Сегодня Исаку плевать. Даже если бы ему захотелось вмешаться, он бы не смог, потому что в его голове поселилась единственная мысль, захватившая весь его разум. Единственная яркая, переливающаяся красками мысль, от которой кровь продолжает приливать к щекам, кончики пальцев горят, сердце колотится, желудок трепещет, а губы зудят.
Исак охвачен огнём. Всегда был охвачен им снаружи, но теперь пламя каким-то образом проникло внутрь. Как вирус. Как инфекция. Пробралось в его кровеносную систему и поселилось там, устроилось с комфортом, словно жило там всегда. Словно стало новой физической необходимостью.
Он с трудом узнаёт себя, с трудом может сформулировать мысли. Но Исаку всё равно это нравится — чувство полной потери контроля. Словно свободное падение.
Мозг Исака вскипает, и, кажется, он наконец понимает, как чувствуют себя люди, которые могут сконцентрироваться лишь на чём-то одном. В обычной ситуации это бы очень мешало, но сейчас он наслаждается. Это кажется ему потрясающим и пьянящим. Исак чувствует упоение.
Это окситоцин. Это всего лишь окситоцин.
Он пытается нахмуриться, пытается сконцентрироваться на этой мысли, пытается поверить в эти слова. Но всё тщетно и заканчивается тем, что он улыбается, глупо хихикает.
Блин.
— Исак? — мать недоумённо оборачивается к нему. Исак не смотрит на неё, не отрывает глаза от деревьев за стеклом. Но он знает, что её взгляд устремлён на него. Он знает, что она видит, как он улыбается. — Ты смеёшься?

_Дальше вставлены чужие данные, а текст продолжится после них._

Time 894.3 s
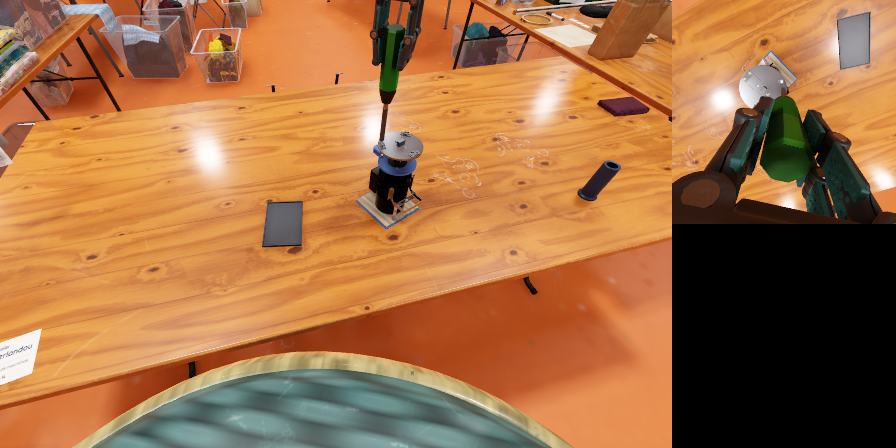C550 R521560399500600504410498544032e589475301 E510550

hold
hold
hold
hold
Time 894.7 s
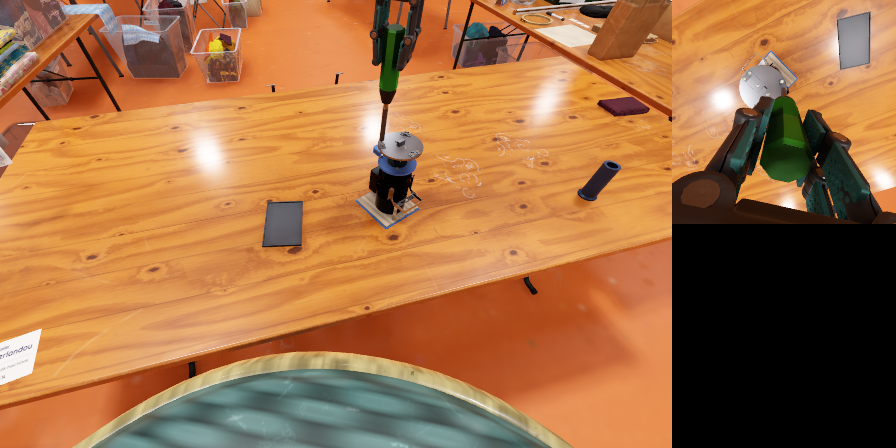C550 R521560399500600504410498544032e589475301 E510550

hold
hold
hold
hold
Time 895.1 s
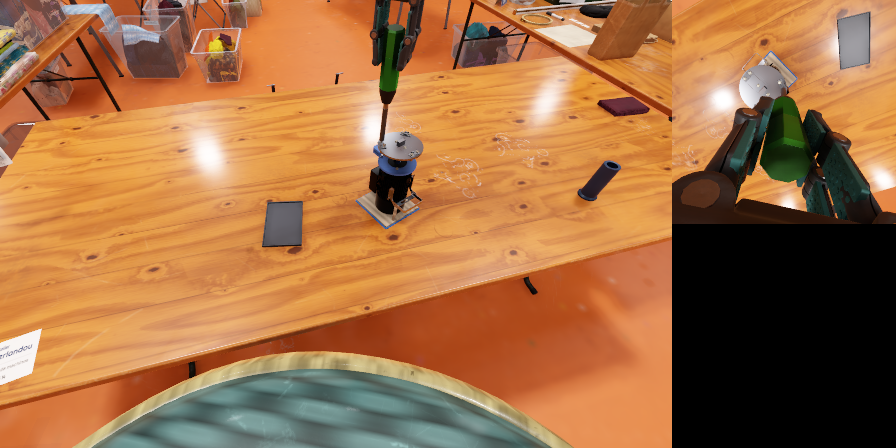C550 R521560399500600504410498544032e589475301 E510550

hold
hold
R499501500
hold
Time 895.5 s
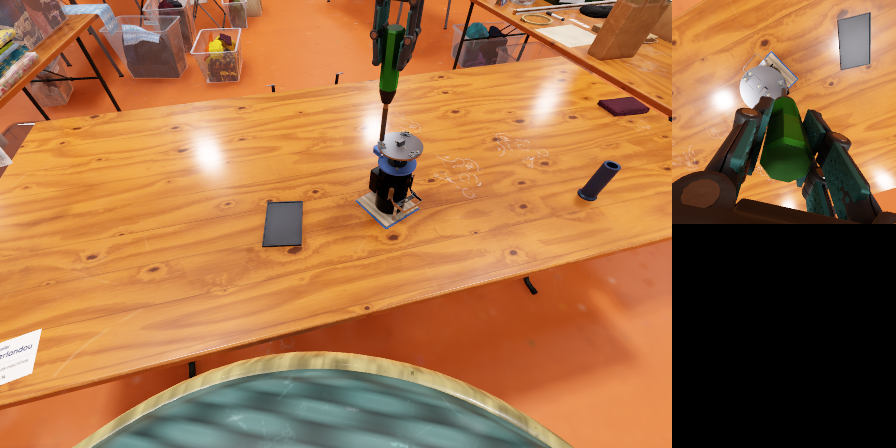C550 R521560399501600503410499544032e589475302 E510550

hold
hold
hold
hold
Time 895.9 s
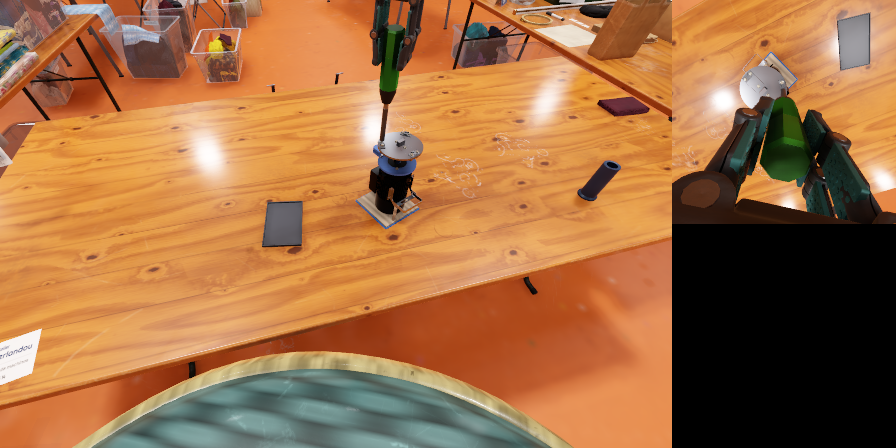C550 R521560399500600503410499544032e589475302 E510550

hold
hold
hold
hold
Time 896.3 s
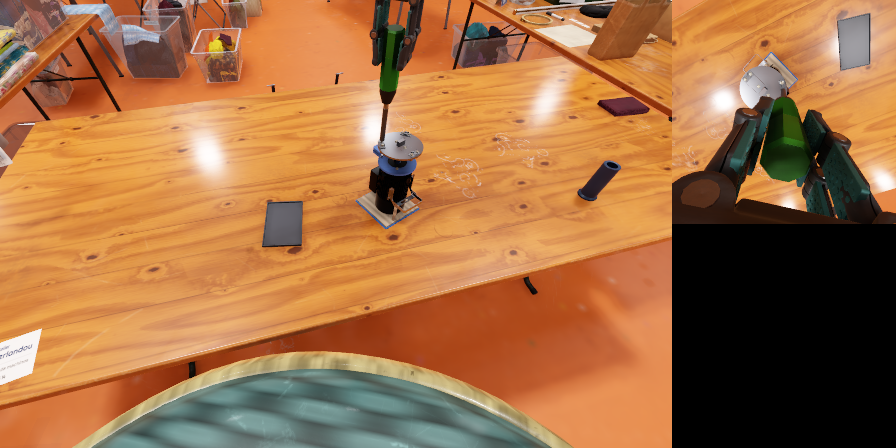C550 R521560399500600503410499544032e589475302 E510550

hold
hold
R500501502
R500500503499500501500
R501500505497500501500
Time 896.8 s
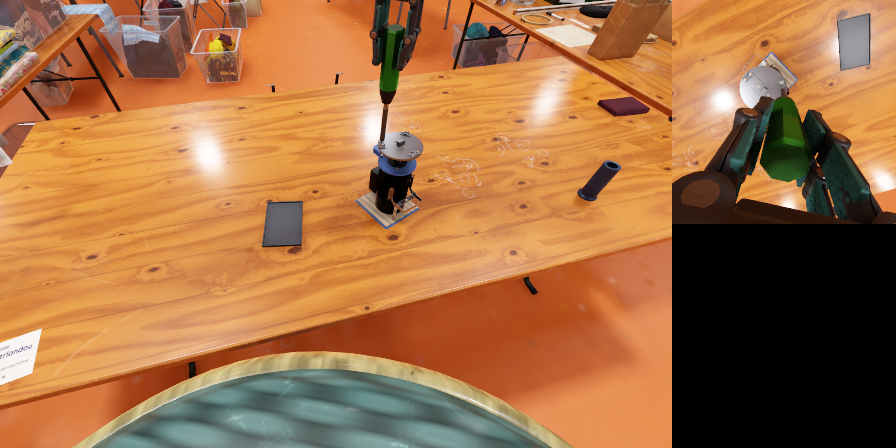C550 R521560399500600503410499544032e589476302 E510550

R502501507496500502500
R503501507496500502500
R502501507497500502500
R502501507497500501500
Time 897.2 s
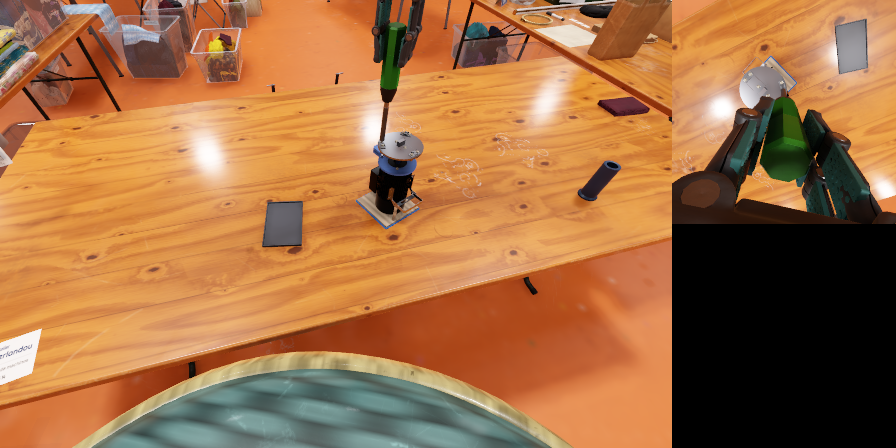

— А что? Это тоже запрещено? — спрашивает он. Он пытается добавить яда в голос, но продолжает улыбаться, произнося эти слова. Ему хочется танцевать, ему хочется распахнуть дверь машины и бежать по полю, крича и подпрыгивая.
Это окситоцин. Это всего лишь окситоцин.
Повисает тишина, а потом Марианна поворачивается к Терье и бормочет что-то о том, что Исак сходит с ума, о том, что Эвен что-то с ним сделал во время инцидента.
Инцидент.
Мой первый поцелуй.
— Не выдумывай, Марианна, — снова вздыхает явно раздражённый Терье. Ему уже довольно давно не приходилось ездить с женой. Для Исака очевидно, что отец готов взорваться, что внезапных резких поворотов и ударов по тормозам уже недостаточно, чтобы успокоить его.
— Не выдумывать? Не выдумывать?! Он улыбается, Терье. Улыбается, хотя закатывал истерику всего за несколько минут до того… до того, как случилось это.
— Это был поцелуй, мам, — вмешивается Исак, продолжая улыбаться и смотреть на деревья. Ему всё равно. Сегодня ему плевать.
Окситоцин. Окситоцин.
— Исак! — вскрикивает она в ужасе.
— Папа, ты не мог бы сделать погромче? Мне нравится эта песня.
Папа. Слово кажется чужим на языке, оставляет после себя кислый привкус. Вообще-то он не называл отца «папой» много лет.
«Наука делает тебя мягким?» — слова эхом отзываются у него в голове.
Грёбаный Эвен.
— Э-э-э, конечно, сынок, — говорит ему отец, и его голос звучит спокойнее.